Domingo, 24 de marzo de 2002. Hora: 14.15
El doctor Jeffrey Marcus era el radiólogo del Doctors Hospital de Shirley Street, en el centro de Nassau. Spencer había llegado a un acuerdo con él para cubrir los servicios de radiología de la clínica Wingate a tiempo parcial hasta que se justificara la necesidad de un radiólogo de plantilla. En cuanto se decidió que era necesario hacerle un escáner al senador, Spencer le dijo a una de las enfermeras que llamara a Jeffrey. Como era domingo por la tarde, acudió a la llamada inmediatamente. El doctor Nawaz se alegró porque conocía a Jeffrey desde los tiempos de Oxford y sabía que contaba con una considerable experiencia neurorradiológica.

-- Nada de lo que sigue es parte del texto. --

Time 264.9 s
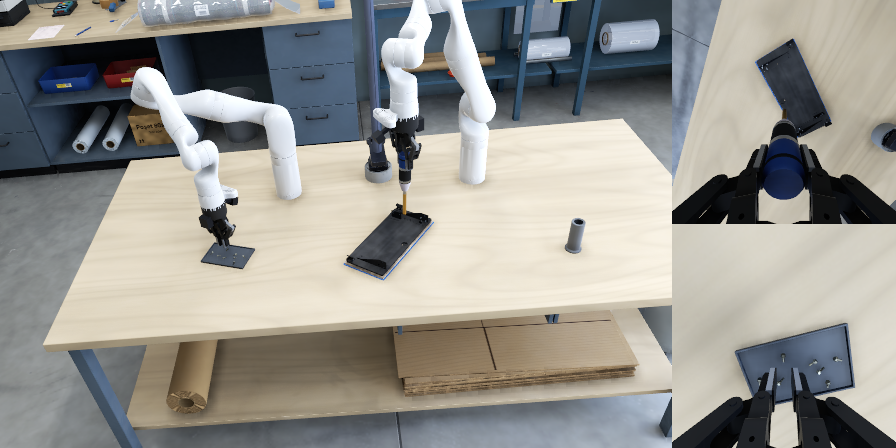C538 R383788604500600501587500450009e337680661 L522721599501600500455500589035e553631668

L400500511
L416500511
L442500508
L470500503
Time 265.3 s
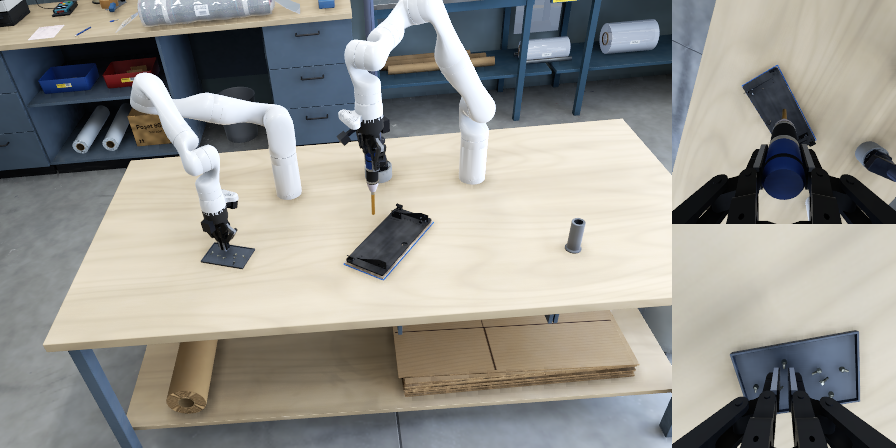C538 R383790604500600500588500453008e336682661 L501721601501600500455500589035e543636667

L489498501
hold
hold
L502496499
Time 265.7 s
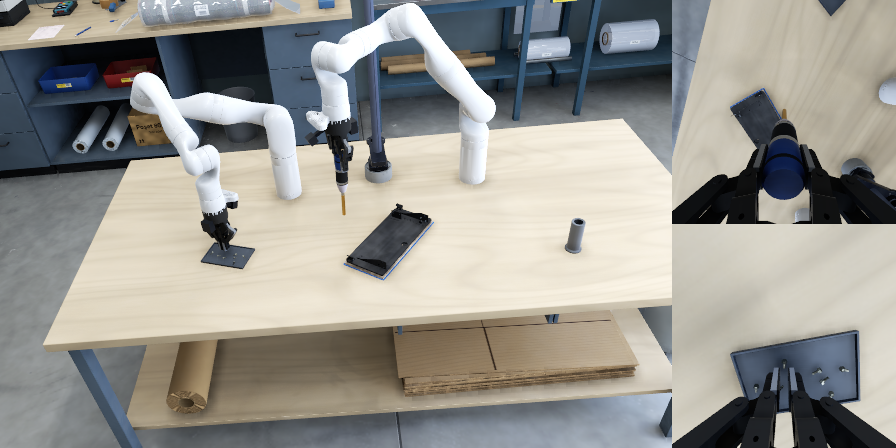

—Estas son las secciones transversales del cerebro, que comienzan en el borde dorsal del puente de Varolio —explicó Jeffrey mientras señalaba en la pantalla del ordenador con la punta de un anticuado lápiz Dixon amarillo n.º 2. Jeffrey Marcus era otro de los expatriados ingleses que habían venido a las Bahamas para escapar del clima británico, lo mismo que el doctor Carl Newhouse—. Avanzaremos en incrementos de un centímetro y llegaremos al nivel de la substantia nigra en un par de imágenes, como mucho.
Jeffrey estaba sentado delante de la pantalla. A su derecha e inclinado para ver mejor se encontraba el doctor Nawaz. Daniel estaba a la izquierda de Jeffrey. Paul, Spencer y Carl permanecían junto a la ventana que daba a la sala del escáner. Carl tenía en la mano una jeringuilla con otra dosis de sedantes que no había sido necesario utilizar. Ashley no se había despertado desde la segunda dosis y había dormido mientras le tapaban la perforación con un botón de metal y le cosían la incisión, le quitaban el marco estereotáxico, y lo trasladaban a la mesa del escáner. Ahora, Ashley yacía en posición supina con la cabeza en el interior de la abertura de la enorme máquina con forma de rosquilla. Tenía las manos cruzadas sobre el pecho con las ligaduras en las muñecas aunque sin atar. El suero continuaba goteando. Butler parecía dormir beatíficamente.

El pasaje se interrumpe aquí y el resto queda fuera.